Tumors secrete angiogenesis factors that supply the malignancy with a network of blood vessels loaded with oxygen and nutrients. Numerous anti-angiogenic drugs are in clinical trials, but the growing tumors soon beat them back with drug resistance factors. Hence a brief communication in Nature dated March 21, 2002, bears the title: “Herceptin acts as an anti-angiogenic cocktail.”
Rabbits Join Lengthening List Of Four-Footed Cloned Mammals That Began With Dolly
You’d think rabbits needed no outside help reproducing, but French molecular agronomists have successfully cloned the long-eared, randy bunnies from adult stem cells. Rabbit models of human disease notably atherosclerosis and cystic fibrosis are attractive, they point out, as their physiology matches primates, including Homo sapiens, more closely phylogenetically than do laboratory rats or mice.
Nature Biotechnology for April 2002 reports their feat in an article titled: “Cloned rabbits produced by nuclear transfer from adult somatic cells.” They are authors are developmental biologists at the National Institute of Agronomic Research in Jouy-en-Josas, France, in the exurbs of Paris.
Rabbits, their paper points out, “are one of the mammalian species considered up to now as difficult to clone.” The team started out by following procedures used in cloning other animals, beginning with Dolly the sheep. They first removed the nucleus from a female rabbit’s egg at a precisely timed stage, then electricofused it with an adult cell from a donor rabbit, which provided the nuclear material to be cloned.
The authors attribute their success where others have failed to clone rabbits in that they minimized the time that the fused cells were in the presence of various chemical agents that while necessary for the cells to start developing adversely affect later stages of embryo development. They also fine-tuned the exact narrow time window for implanting 91 embryos into surrogate rabbit mothers. On day 31 after embryo transplantation, the team delivered six neonatal kits by Caesarian section. Two, of normal appearance and weight, died one day after birth. The remaining four progeny showed normal growth and fertility. Two of the four, when tested for fecundity by natural mating, gave birth to seven and eight healthy kits, respectively.

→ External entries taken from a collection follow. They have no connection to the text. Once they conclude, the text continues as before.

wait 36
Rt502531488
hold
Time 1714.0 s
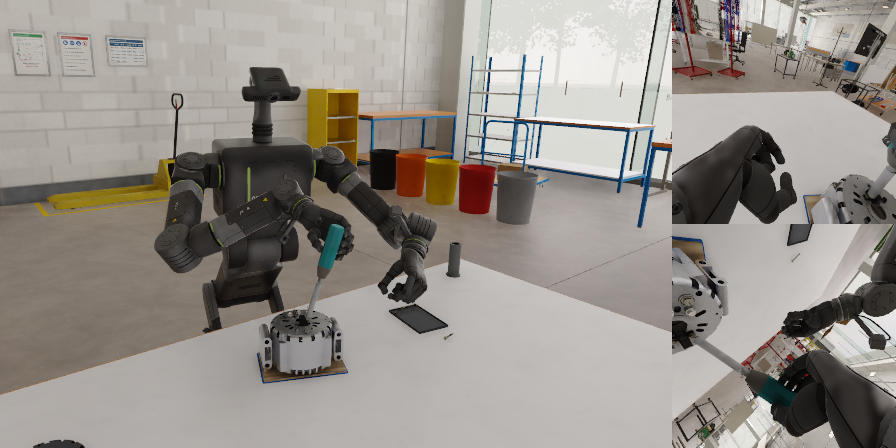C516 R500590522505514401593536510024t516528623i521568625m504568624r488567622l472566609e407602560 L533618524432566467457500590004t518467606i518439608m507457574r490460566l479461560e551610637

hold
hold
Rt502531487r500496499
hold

Controversial Cloned Kitty Raises Questions For Genetic Replacement Market Of Feline Pets
Meanwhile, a pussycat has joined those four bunny rabbits in the cloned-mammal parade. The same April issue of Nature Biotechnology runs a photo of a small white-and-tabby kitten preening her image in the mirror. Its brief account carries the headline: “Operation copy-cat creates first feline clone.”
The item summarizes a fuller article in Nature dated Feb. 2, 2002. It leads off by describing Cc as “the first domestic pet successfully cloned by nuclear transfer,” and added, “The research was funded by Genetics Savings & Clone (GSC, College Station, Texas), a company created in February 2000 to clone pets, livestock, endangered species and rescue dogs.” While criticized for planning to add more cats to the millions of pets abandoned or destroyed each year because of adopter shortage, GSC protests “the $250,000 or so that it paid spay clinics in 2001 for eggs can in turn be used to spay more animals, keeping unwanted pet populations low.”
While families and individuals bereaved of their departed kitties seemingly constitute a large and loving market for Xeroxed erstwhile pets, clones rarely resemble their genetic progenitors in morphology or purrsonality, given the epigenetic and environmental influences that mold their attributes after birth.